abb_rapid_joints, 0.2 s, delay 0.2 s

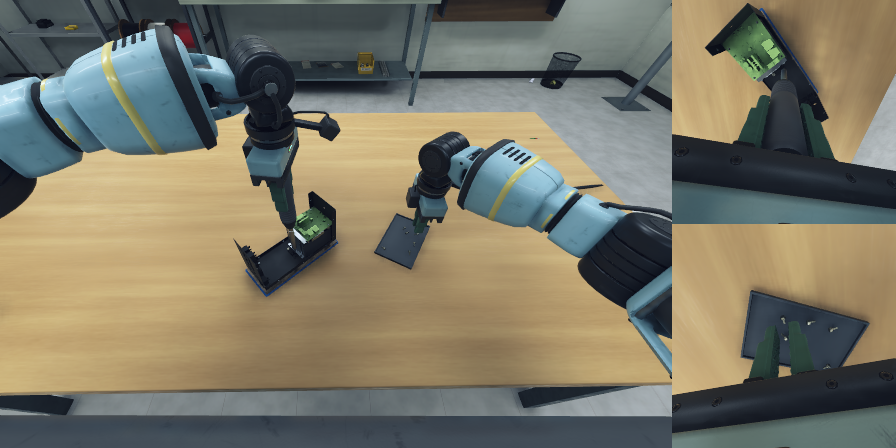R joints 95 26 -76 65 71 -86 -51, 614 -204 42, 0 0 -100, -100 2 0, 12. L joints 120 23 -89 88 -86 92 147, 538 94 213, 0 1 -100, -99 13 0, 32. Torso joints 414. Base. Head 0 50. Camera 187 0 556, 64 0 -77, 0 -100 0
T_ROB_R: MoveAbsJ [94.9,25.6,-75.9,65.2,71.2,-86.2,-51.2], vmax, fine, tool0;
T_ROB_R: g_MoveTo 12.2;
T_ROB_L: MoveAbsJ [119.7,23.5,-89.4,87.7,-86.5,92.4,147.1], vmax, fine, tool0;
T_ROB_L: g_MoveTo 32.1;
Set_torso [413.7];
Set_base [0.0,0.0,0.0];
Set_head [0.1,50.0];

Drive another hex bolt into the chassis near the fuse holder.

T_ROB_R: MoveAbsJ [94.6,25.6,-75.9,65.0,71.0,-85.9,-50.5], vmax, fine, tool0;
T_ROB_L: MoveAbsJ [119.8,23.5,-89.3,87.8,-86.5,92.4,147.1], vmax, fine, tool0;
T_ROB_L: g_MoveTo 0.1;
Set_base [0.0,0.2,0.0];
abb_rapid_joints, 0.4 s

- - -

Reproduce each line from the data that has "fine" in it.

T_ROB_R: MoveAbsJ [94.9,25.6,-75.9,65.2,71.2,-86.2,-51.2], vmax, fine, tool0;
T_ROB_L: MoveAbsJ [119.7,23.5,-89.4,87.7,-86.5,92.4,147.1], vmax, fine, tool0;
T_ROB_R: MoveAbsJ [94.6,25.6,-75.9,65.0,71.0,-85.9,-50.5], vmax, fine, tool0;
T_ROB_L: MoveAbsJ [119.8,23.5,-89.3,87.8,-86.5,92.4,147.1], vmax, fine, tool0;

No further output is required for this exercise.